Etienne Leroux
Quick Facts
Biography
Etienne Leroux (13 June 1922 – 30 December 1989) was anAfrikaans writer and a member of the South African Sestigers literary movement.
Early life and career
Etienne Leroux was born in Oudtshoorn in the Western Cape on 13 June 1922 as Stephanus Petrus Daniël le Roux, son of S.P. Le Roux, a South African Minister of Agriculture. He studied Law at Stellenbosch University (BA, LLB) and worked for a short time at a solicitor's office in Bloemfontein. From 1946 he farmed and lived as a writer on his farm in the Koffiefontein district. Etienne was a scholar at Grey College Bloemfontein where he matriculated.
His 1968 Een vir Azazel (One for Azazel in Afrikaans) was translated into English as One for the Devil, and makes use of the Azazel myth.
He died on 30 December 1989, and was buried at the family church yard of Wamakersdrift, of which his farm formed part.
Graham Greene wrote: "His audience will be the audience that only a good writer can merit, an audience which assembles slowly in ones and twos ... the rumour spreads that here an addition will be found to the literature of our time."
Awards
- Hertzog Prize for prose for Sewe dae by die Silbersteins, 1964
- Hertzog Prize for Prose for Magersfontein, O Magersfontein!, 1976 and CNA Literary Award
- CNA Literary Award for Een vir Azazel
List of works
- Die eerste lewe van Colet, 1955
- Hilaria, 1957
- Die mugu, 1959
- Sewe dae by die Silbersteins, 1962
- Een vir Azazel, 1964
- Die derde oog, 1966
- 1844, 1967
- Isis, Isis, Isis, 1969
- Na'va, 1972
- Magersfontein, o Magersfontein!, 1976
- Onse Hymie, 1982
- Die Silberstein-trilogie, 1984 (appeared at Penguin as: To a dubious salvation)
Etienne Leroux.
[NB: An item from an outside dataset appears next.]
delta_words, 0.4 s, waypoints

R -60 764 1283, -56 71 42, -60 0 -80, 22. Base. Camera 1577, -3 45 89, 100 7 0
Die eerste siklus. Die eerste lewe van Colet - Hilaria - Die mugu.
A biography of Etienne Leroux, by the respected biographer of Afrikaans writers, John Christoffel Kannemeyer, was published in July 2008.
Selected publications
- Seven days at the Silbersteins Translated by Charles Eglington. Boston, Houghton Mifflin, 1964.
- One for the Devil Translated by Charles Eglington. Boston, Houghton Mifflin, 1968.
- The Third Eye Translated by Amy Starke. Boston, Houghton Mifflin, 1969.
- 18/44 Translated by Cassandra Perrey. Boston, Houghton Mifflin, 1972.
- To a dubious salvation: a trilogy of fantastical novels Penguin, 1972.
- Magersfontein, O Magersfontein! Translated by Ninon Roets. Hutchinson, 1983.